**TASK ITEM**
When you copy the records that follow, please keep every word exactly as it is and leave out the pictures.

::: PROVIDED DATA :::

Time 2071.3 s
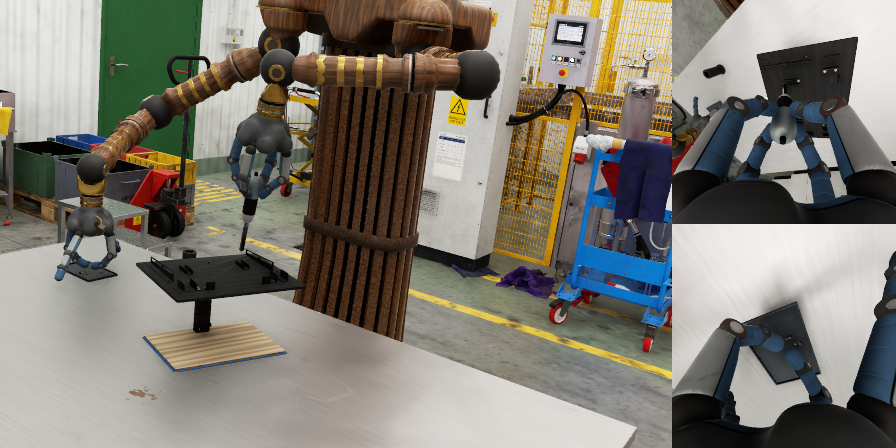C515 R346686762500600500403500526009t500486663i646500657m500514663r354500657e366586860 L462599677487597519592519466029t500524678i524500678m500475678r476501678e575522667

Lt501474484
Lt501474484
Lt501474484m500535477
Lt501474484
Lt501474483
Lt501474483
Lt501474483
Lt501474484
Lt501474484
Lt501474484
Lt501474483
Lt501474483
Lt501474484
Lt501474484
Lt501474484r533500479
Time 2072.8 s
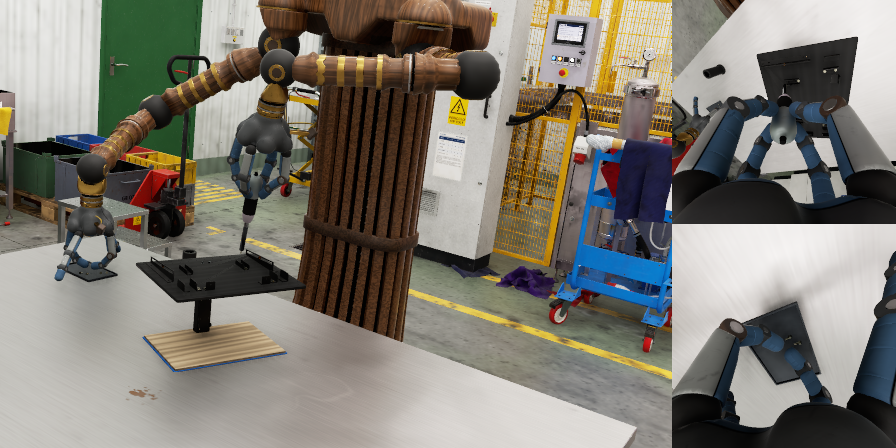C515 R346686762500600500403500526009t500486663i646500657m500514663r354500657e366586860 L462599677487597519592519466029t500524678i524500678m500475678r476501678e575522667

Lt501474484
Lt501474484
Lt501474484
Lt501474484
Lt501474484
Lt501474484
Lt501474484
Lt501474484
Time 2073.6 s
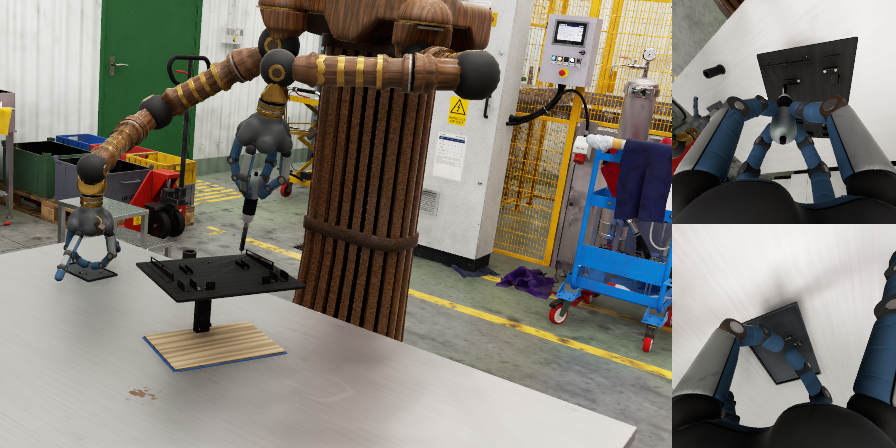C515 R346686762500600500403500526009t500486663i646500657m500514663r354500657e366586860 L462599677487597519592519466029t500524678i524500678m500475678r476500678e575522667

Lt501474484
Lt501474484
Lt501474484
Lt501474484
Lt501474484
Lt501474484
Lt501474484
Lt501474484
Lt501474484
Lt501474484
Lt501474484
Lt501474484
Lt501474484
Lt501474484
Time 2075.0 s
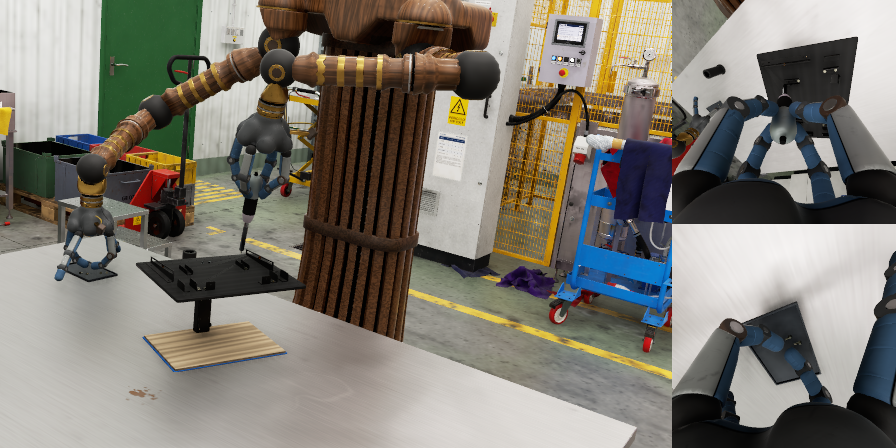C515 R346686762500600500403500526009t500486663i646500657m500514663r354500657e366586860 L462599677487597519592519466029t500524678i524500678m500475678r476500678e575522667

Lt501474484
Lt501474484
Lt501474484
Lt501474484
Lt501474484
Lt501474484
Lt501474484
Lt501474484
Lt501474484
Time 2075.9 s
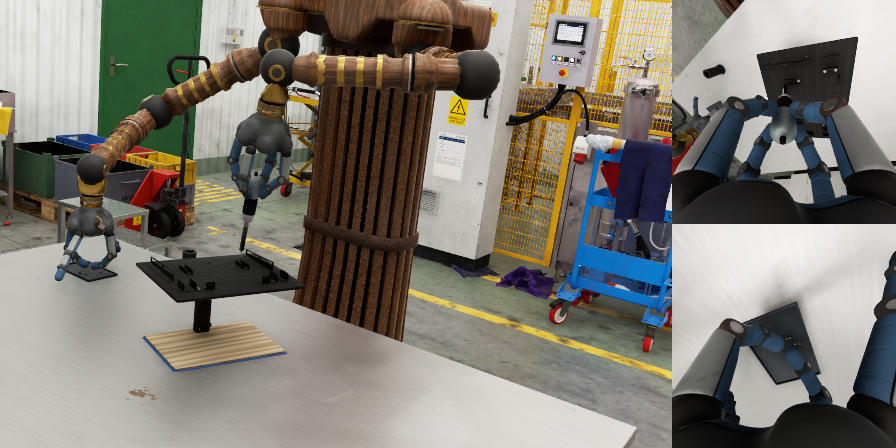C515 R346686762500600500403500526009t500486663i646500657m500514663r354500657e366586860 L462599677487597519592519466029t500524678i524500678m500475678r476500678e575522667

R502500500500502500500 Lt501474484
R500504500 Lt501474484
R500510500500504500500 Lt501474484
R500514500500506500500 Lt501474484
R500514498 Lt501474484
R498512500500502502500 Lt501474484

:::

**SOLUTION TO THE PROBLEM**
Time 2071.3 s
C515 R346686762500600500403500526009t500486663i646500657m500514663r354500657e366586860 L462599677487597519592519466029t500524678i524500678m500475678r476501678e575522667

Lt501474484
Lt501474484
Lt501474484m500535477
Lt501474484
Lt501474483
Lt501474483
Lt501474483
Lt501474484
Lt501474484
Lt501474484
Lt501474483
Lt501474483
Lt501474484
Lt501474484
Lt501474484r533500479
Time 2072.8 s
C515 R346686762500600500403500526009t500486663i646500657m500514663r354500657e366586860 L462599677487597519592519466029t500524678i524500678m500475678r476501678e575522667

Lt501474484
Lt501474484
Lt501474484
Lt501474484
Lt501474484
Lt501474484
Lt501474484
Lt501474484
Time 2073.6 s
C515 R346686762500600500403500526009t500486663i646500657m500514663r354500657e366586860 L462599677487597519592519466029t500524678i524500678m500475678r476500678e575522667

Lt501474484
Lt501474484
Lt501474484
Lt501474484
Lt501474484
Lt501474484
Lt501474484
Lt501474484
Lt501474484
Lt501474484
Lt501474484
Lt501474484
Lt501474484
Lt501474484
Time 2075.0 s
C515 R346686762500600500403500526009t500486663i646500657m500514663r354500657e366586860 L462599677487597519592519466029t500524678i524500678m500475678r476500678e575522667

Lt501474484
Lt501474484
Lt501474484
Lt501474484
Lt501474484
Lt501474484
Lt501474484
Lt501474484
Lt501474484
Time 2075.9 s
C515 R346686762500600500403500526009t500486663i646500657m500514663r354500657e366586860 L462599677487597519592519466029t500524678i524500678m500475678r476500678e575522667

R502500500500502500500 Lt501474484
R500504500 Lt501474484
R500510500500504500500 Lt501474484
R500514500500506500500 Lt501474484
R500514498 Lt501474484
R498512500500502502500 Lt501474484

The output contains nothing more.